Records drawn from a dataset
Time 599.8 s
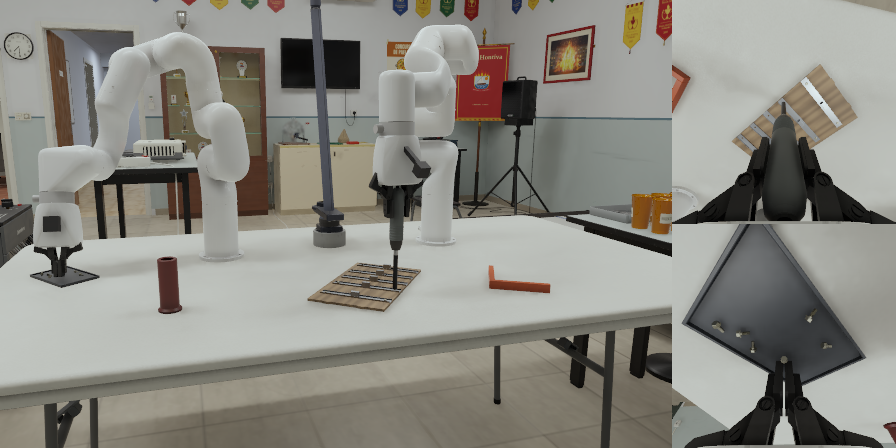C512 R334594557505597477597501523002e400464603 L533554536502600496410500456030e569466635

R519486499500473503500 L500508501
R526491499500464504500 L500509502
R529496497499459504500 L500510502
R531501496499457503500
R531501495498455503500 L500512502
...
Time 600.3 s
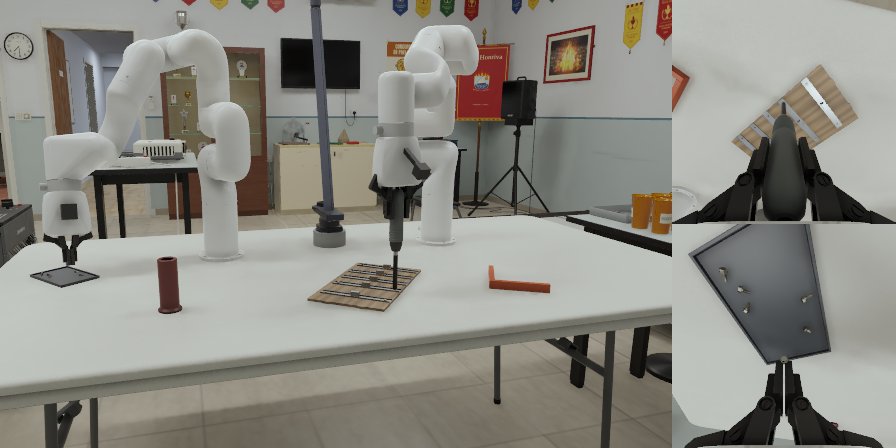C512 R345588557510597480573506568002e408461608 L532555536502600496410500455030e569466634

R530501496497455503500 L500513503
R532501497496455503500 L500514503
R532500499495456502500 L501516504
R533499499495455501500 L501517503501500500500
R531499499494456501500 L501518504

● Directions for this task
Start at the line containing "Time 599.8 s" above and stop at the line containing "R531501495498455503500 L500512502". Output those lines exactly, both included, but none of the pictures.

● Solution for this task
Time 599.8 s
C512 R334594557505597477597501523002e400464603 L533554536502600496410500456030e569466635

R519486499500473503500 L500508501
R526491499500464504500 L500509502
R529496497499459504500 L500510502
R531501496499457503500
R531501495498455503500 L500512502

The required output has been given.